Databricks Community

rathorer · ‎10-10-2025

In this blog, I will be talking about the building the architecture to serve the API consumption on Databricks Platform. I will be using Lakebase approach for this. It will be useful for this kind of API requirement.

API Requirement:

Performance:

Current Response Time: 20–30 ms with average 14K calls/day.
Target Response Time (Future): Maintain <100 ms even at peak load of 70–80K calls/day with full roll-out.

Scalability:

Must support a 4–5x increase in daily call volume

Availability:

Maintain 99.9% uptime
Implement retry logic and circuit breakers for resilience

Security:

Continue using OAuth 2.0 client credentials flow for consumers
Ensure APIM uses Managed Identity for backend access
Enforce IP restrictions and private endpoints

Monitoring & Observability:

Track latency, error rates, and throughput via Azure Monitor / App Insights
Set up alerts for spikes or failures

There is an assumption that Data processing pipeline is already created to process the data either on NRT or through Batch Processing.

This is kind of high-level flow assumed that Data platform would have all processing done based on NRT or Batch. This stage table could be gold table/ MV/ Live Table. API table is created to make sure that API does not hit to any of the base table and can reside in another Subnet as if required for Security policy. It can be directly populated from Silver layer itself and proper security by having the API specific user access on this table. This Final API table would be having millions of records.

Process Flow:

Final Delta API Table (Approx Million(s) records)

↓

Lakehouse Federation + Lakebase (Powered by Delta Caching + Photon + Materialized Views)

↓

APIM (OAuth2 + Managed Identity) → APIs (served via Lakebase endpoint)

A. Prereqs (one-time)

Unity Catalog (UC):

Create a metastore, attach your workspace.
Set up external location for ADLS and storage credential.
Create catalogs: one for API table as current one is residing is separate subnet and another for all other Databricks processing.

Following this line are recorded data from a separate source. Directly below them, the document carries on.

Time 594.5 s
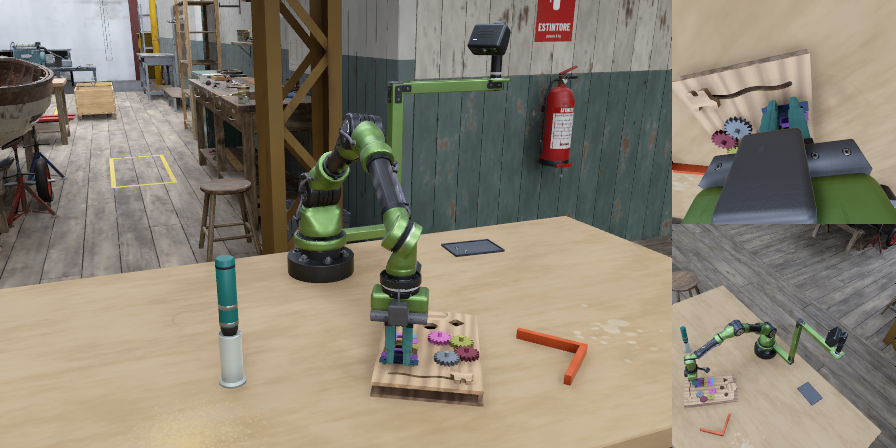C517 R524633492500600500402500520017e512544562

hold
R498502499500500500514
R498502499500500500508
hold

Networking (private only):

Private Endpoint to ADLS Gen2.
Private Link to Databricks workspace and Databricks SQL (Serverless) endpoints.
Keep VNET peering between Data VNET and Integration VNET (APIM).
Lock down egress with NSGs / UDRs if required.

Identity:

System-assigned Managed Identity on Azure Function/AKS and APIM.
Create Entra ID App (service principal) for Databricks SQL access or use MI → Entra ID → Databricks OBO (recommended).
In Databricks, create a user for that identity (SCIM) and grant least-privilege.

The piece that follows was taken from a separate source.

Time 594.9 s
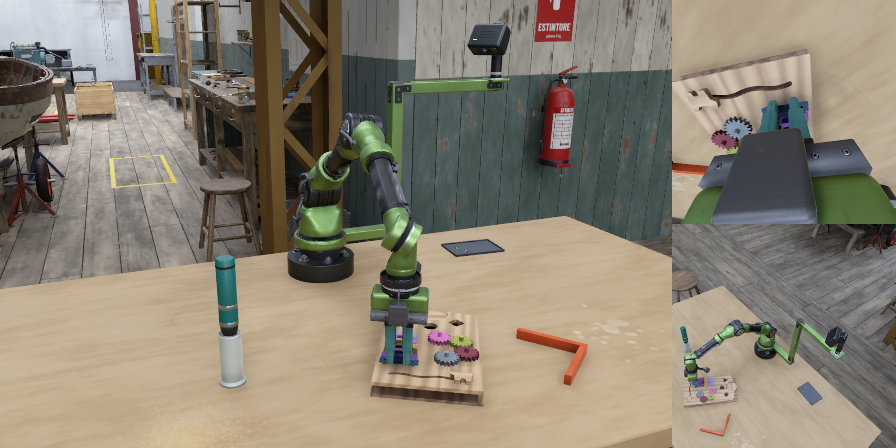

Databricks SQL Warehouse (Serverless):

Photon: ON
Min/Max clusters: start 2–4 (autoscale), concurrency 20–50
Channel: Current
Spot: OK for dev, not for prod
Enable Serverless Result Cache (default)

B. Lakehouse tables (Final Databricks table)

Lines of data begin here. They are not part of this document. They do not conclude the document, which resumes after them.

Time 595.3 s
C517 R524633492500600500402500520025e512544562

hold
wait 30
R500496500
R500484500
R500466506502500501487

Final (Gold) table should live in UC:

USE CATALOG gold;
USE SCHEMA api;

-- Create or Upgrade to a Delta table optimized for point lookups
CREATE TABLE IF NOT EXISTS customer_summary
(
id STRING NOT NULL, -- primary lookup key for API
customer_id STRING,
cen_id STRING,
churn_score DOUBLE,
business_units ARRAY<STRING>,
updated_at TIMESTAMP
)
USING DELTA
LOCATION 'abfss://<container>@<account>.dfs.core.windows.net/gold/api/customer_summary';

-- Enable auto-optimization & liquid clustering
ALTER TABLE customer_summary SET TBLPROPERTIES (
'delta.autoOptimize.optimizeWrite' = 'true',
'delta.autoOptimize.autoCompact' = 'true',
'delta.feature.liquidClustering' = 'supported',
'delta.liquidClustering.autoMode.enabled' = 'true'
);

-- Optional: Bloom filter index for high-selectivity key lookups
CREATE BLOOMFILTER INDEX bf_customer_summary_id
ON TABLE customer_summary
FOR COLUMNS(id) OPTIONS (fpp = 0.05, numItems = 30000000);

C. Connecting APIM/Function to Databricks SQL (Managed Identity, Private Link)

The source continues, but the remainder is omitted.